If it has value 1, meaning this column is selected for the model
If it has value 0, meaning this column is not selected for the model
2. The purposes of function: amend_position
- Because the algorithm create a real-value solution, right?
So we need this function to convert real-value back into integer value (0 and 1).
That is why the lower bound is 0 for all dimensions (floor of 0 is 0)
The upper bound is 1.99 for all dimensions (floor of 1.99 is 1)

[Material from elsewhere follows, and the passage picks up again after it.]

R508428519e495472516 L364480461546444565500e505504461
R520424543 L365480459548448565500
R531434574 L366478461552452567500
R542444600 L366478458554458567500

Also if all the dimensions have value 0, meaning no column is selected --> Can't run the model
So we need to select a random column for the model
3. Fitness function
- Use the Evaluator object to build a classification model with the selected model (KNN, or Random forrest or SVM)
and calculate the metrics such as accuracy, precision, recall and f1.
- Set the obj_weights to 1 if you interested in selected metric
- In the current example, accuracy metric is selected, so the weight for accuracy is 1 and other metrics are 0.
Beside, this problem will be maximization problem (we want the maximum accuracy - 1)
4. Use different algorithm
- Replace the selected model in the section: ## 2. Define algorithm and trial
5. Setting
- Everything needs to config is located at: src/config.py
https://mealpy.readthedocs.io/en/latest/pages/general/guide_to_use_model.html#import-all-models
from mealpy.bio_based import BBO, EOA, IWO, SBO, SMA, TPO, VCS, WHO
from mealpy.evolutionary_based import CRO, DE, EP, ES, FPA, GA, MA
from mealpy.human_based import BRO, BSO, CA, CHIO, FBIO, GSKA, ICA, LCO, QSA, SARO, SSDO, TLO
from mealpy.math_based import AOA, CGO, GBO, HC, SCA
from mealpy.music_based import HS
from mealpy.physics_based import ArchOA, ASO, EFO, EO, HGSO, MVO, NRO, SA, TWO, WDO
from mealpy.probabilistic_based import CEM
from mealpy.system_based import AEO, GCO, WCA
from mealpy.swarm_based import ABC, ACOR, ALO, AO, BA, BeesA, BES, BFO, BSA, COA, CSA, CSO, DO, EHO, FA, FFA, FOA, GOA, GWO, HGS
from mealpy.swarm_based import HHO, JA, MFO, MRFO, MSA, NMRA, PFA, PSO, SFO, SHO, SLO, SRSR, SSA, SSO, SSpiderA, SSpiderO, WOA
model = BBO.OriginalBBO(problem, epoch=10, pop_size=50)
# model = BBO.BaseBBO(problem, epoch=10, pop_size=50)
# model = EOA.BaseEOA(problem, epoch=10, pop_size=50)
# model = IWO.OriginalIWO(problem, epoch=10, pop_size=50)
# model = SBO.BaseSBO(problem, epoch=10, pop_size=50)
# model = SBO.OriginalSBO(problem, epoch=10, pop_size=50)
# model = SMA.OriginalSMA(problem, epoch=10, pop_size=50)
# model = SMA.BaseSMA(problem, epoch=10, pop_size=50)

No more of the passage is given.